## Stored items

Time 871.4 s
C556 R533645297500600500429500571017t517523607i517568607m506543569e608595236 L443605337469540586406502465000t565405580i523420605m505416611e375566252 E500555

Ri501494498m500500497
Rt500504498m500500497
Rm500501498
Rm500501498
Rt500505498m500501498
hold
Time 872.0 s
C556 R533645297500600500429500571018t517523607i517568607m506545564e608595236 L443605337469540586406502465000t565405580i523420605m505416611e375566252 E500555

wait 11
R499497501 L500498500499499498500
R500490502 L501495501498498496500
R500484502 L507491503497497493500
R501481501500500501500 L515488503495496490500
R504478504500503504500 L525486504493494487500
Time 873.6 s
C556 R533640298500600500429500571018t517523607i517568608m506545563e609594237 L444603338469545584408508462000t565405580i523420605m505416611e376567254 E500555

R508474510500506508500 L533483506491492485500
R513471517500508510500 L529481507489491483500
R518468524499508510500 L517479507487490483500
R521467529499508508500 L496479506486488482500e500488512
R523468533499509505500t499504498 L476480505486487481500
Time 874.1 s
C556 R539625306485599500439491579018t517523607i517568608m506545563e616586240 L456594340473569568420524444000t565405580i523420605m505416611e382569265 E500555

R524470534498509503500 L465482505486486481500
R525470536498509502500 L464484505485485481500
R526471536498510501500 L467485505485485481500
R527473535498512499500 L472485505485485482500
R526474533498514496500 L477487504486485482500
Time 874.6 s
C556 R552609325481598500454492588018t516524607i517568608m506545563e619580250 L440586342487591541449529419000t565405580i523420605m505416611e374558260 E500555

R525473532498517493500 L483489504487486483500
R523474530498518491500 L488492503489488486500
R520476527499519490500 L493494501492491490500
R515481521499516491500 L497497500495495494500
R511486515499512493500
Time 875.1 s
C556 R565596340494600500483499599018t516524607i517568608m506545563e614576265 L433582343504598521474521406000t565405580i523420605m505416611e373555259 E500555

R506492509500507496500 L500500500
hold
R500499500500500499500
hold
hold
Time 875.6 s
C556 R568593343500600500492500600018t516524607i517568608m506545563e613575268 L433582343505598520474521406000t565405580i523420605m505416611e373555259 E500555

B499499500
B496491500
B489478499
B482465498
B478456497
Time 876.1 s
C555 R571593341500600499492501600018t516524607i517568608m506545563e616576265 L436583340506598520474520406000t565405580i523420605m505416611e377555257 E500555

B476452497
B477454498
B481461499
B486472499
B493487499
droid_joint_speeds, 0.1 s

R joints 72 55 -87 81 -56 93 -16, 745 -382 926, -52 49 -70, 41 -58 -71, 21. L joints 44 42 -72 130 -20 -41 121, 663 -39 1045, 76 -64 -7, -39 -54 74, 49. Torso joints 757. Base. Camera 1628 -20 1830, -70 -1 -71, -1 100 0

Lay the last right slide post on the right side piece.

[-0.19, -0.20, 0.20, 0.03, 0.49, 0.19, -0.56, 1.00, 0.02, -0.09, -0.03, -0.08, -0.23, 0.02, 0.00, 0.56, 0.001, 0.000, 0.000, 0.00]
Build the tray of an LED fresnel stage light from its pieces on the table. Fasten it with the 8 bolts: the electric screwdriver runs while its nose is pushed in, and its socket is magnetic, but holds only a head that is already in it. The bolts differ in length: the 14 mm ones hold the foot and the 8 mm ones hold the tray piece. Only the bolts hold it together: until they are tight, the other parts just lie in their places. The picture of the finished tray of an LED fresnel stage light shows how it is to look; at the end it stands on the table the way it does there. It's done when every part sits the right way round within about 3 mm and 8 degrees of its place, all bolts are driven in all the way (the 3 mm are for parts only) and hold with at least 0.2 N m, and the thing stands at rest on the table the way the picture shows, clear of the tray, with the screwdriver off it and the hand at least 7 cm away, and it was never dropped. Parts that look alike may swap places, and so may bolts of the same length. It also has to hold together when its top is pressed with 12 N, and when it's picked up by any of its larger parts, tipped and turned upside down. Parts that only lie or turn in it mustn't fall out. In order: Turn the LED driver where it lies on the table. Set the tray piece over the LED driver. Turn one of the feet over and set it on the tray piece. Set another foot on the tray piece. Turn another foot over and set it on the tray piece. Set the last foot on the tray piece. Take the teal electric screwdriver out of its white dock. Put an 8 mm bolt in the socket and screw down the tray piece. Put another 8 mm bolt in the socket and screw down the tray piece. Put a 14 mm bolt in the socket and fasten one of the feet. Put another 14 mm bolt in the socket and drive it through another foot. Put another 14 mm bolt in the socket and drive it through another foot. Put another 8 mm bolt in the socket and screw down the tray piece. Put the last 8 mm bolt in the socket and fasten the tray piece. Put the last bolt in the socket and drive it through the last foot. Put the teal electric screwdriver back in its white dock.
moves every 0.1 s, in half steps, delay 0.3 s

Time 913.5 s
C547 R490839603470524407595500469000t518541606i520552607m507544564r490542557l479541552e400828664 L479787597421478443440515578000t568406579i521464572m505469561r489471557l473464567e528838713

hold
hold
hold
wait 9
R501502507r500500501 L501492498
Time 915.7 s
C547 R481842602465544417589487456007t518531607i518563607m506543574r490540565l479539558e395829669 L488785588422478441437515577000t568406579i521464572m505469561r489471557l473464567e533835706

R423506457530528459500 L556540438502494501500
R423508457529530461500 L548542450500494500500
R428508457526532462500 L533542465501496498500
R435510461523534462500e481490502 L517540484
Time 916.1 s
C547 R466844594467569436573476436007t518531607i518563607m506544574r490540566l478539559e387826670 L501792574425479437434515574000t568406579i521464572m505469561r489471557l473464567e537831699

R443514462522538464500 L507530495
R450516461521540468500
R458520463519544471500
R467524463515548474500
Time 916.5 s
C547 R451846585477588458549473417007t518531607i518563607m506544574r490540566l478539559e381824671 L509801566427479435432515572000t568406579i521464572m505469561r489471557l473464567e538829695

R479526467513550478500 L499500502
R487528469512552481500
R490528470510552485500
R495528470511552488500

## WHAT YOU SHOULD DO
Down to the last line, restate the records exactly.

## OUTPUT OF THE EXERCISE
Time 871.4 s
C556 R533645297500600500429500571017t517523607i517568607m506543569e608595236 L443605337469540586406502465000t565405580i523420605m505416611e375566252 E500555

Ri501494498m500500497
Rt500504498m500500497
Rm500501498
Rm500501498
Rt500505498m500501498
hold
Time 872.0 s
C556 R533645297500600500429500571018t517523607i517568607m506545564e608595236 L443605337469540586406502465000t565405580i523420605m505416611e375566252 E500555

wait 11
R499497501 L500498500499499498500
R500490502 L501495501498498496500
R500484502 L507491503497497493500
R501481501500500501500 L515488503495496490500
R504478504500503504500 L525486504493494487500
Time 873.6 s
C556 R533640298500600500429500571018t517523607i517568608m506545563e609594237 L444603338469545584408508462000t565405580i523420605m505416611e376567254 E500555

R508474510500506508500 L533483506491492485500
R513471517500508510500 L529481507489491483500
R518468524499508510500 L517479507487490483500
R521467529499508508500 L496479506486488482500e500488512
R523468533499509505500t499504498 L476480505486487481500
Time 874.1 s
C556 R539625306485599500439491579018t517523607i517568608m506545563e616586240 L456594340473569568420524444000t565405580i523420605m505416611e382569265 E500555

R524470534498509503500 L465482505486486481500
R525470536498509502500 L464484505485485481500
R526471536498510501500 L467485505485485481500
R527473535498512499500 L472485505485485482500
R526474533498514496500 L477487504486485482500
Time 874.6 s
C556 R552609325481598500454492588018t516524607i517568608m506545563e619580250 L440586342487591541449529419000t565405580i523420605m505416611e374558260 E500555

R525473532498517493500 L483489504487486483500
R523474530498518491500 L488492503489488486500
R520476527499519490500 L493494501492491490500
R515481521499516491500 L497497500495495494500
R511486515499512493500
Time 875.1 s
C556 R565596340494600500483499599018t516524607i517568608m506545563e614576265 L433582343504598521474521406000t565405580i523420605m505416611e373555259 E500555

R506492509500507496500 L500500500
hold
R500499500500500499500
hold
hold
Time 875.6 s
C556 R568593343500600500492500600018t516524607i517568608m506545563e613575268 L433582343505598520474521406000t565405580i523420605m505416611e373555259 E500555

B499499500
B496491500
B489478499
B482465498
B478456497
Time 876.1 s
C555 R571593341500600499492501600018t516524607i517568608m506545563e616576265 L436583340506598520474520406000t565405580i523420605m505416611e377555257 E500555

B476452497
B477454498
B481461499
B486472499
B493487499
droid_joint_speeds, 0.1 s

R joints 72 55 -87 81 -56 93 -16, 745 -382 926, -52 49 -70, 41 -58 -71, 21. L joints 44 42 -72 130 -20 -41 121, 663 -39 1045, 76 -64 -7, -39 -54 74, 49. Torso joints 757. Base. Camera 1628 -20 1830, -70 -1 -71, -1 100 0

Lay the last right slide post on the right side piece.

[-0.19, -0.20, 0.20, 0.03, 0.49, 0.19, -0.56, 1.00, 0.02, -0.09, -0.03, -0.08, -0.23, 0.02, 0.00, 0.56, 0.001, 0.000, 0.000, 0.00]
Build the tray of an LED fresnel stage light from its pieces on the table. Fasten it with the 8 bolts: the electric screwdriver runs while its nose is pushed in, and its socket is magnetic, but holds only a head that is already in it. The bolts differ in length: the 14 mm ones hold the foot and the 8 mm ones hold the tray piece. Only the bolts hold it together: until they are tight, the other parts just lie in their places. The picture of the finished tray of an LED fresnel stage light shows how it is to look; at the end it stands on the table the way it does there. It's done when every part sits the right way round within about 3 mm and 8 degrees of its place, all bolts are driven in all the way (the 3 mm are for parts only) and hold with at least 0.2 N m, and the thing stands at rest on the table the way the picture shows, clear of the tray, with the screwdriver off it and the hand at least 7 cm away, and it was never dropped. Parts that look alike may swap places, and so may bolts of the same length. It also has to hold together when its top is pressed with 12 N, and when it's picked up by any of its larger parts, tipped and turned upside down. Parts that only lie or turn in it mustn't fall out. In order: Turn the LED driver where it lies on the table. Set the tray piece over the LED driver. Turn one of the feet over and set it on the tray piece. Set another foot on the tray piece. Turn another foot over and set it on the tray piece. Set the last foot on the tray piece. Take the teal electric screwdriver out of its white dock. Put an 8 mm bolt in the socket and screw down the tray piece. Put another 8 mm bolt in the socket and screw down the tray piece. Put a 14 mm bolt in the socket and fasten one of the feet. Put another 14 mm bolt in the socket and drive it through another foot. Put another 14 mm bolt in the socket and drive it through another foot. Put another 8 mm bolt in the socket and screw down the tray piece. Put the last 8 mm bolt in the socket and fasten the tray piece. Put the last bolt in the socket and drive it through the last foot. Put the teal electric screwdriver back in its white dock.
moves every 0.1 s, in half steps, delay 0.3 s

Time 913.5 s
C547 R490839603470524407595500469000t518541606i520552607m507544564r490542557l479541552e400828664 L479787597421478443440515578000t568406579i521464572m505469561r489471557l473464567e528838713

hold
hold
hold
wait 9
R501502507r500500501 L501492498
Time 915.7 s
C547 R481842602465544417589487456007t518531607i518563607m506543574r490540565l479539558e395829669 L488785588422478441437515577000t568406579i521464572m505469561r489471557l473464567e533835706

R423506457530528459500 L556540438502494501500
R423508457529530461500 L548542450500494500500
R428508457526532462500 L533542465501496498500
R435510461523534462500e481490502 L517540484
Time 916.1 s
C547 R466844594467569436573476436007t518531607i518563607m506544574r490540566l478539559e387826670 L501792574425479437434515574000t568406579i521464572m505469561r489471557l473464567e537831699

R443514462522538464500 L507530495
R450516461521540468500
R458520463519544471500
R467524463515548474500
Time 916.5 s
C547 R451846585477588458549473417007t518531607i518563607m506544574r490540566l478539559e381824671 L509801566427479435432515572000t568406579i521464572m505469561r489471557l473464567e538829695

R479526467513550478500 L499500502
R487528469512552481500
R490528470510552485500
R495528470511552488500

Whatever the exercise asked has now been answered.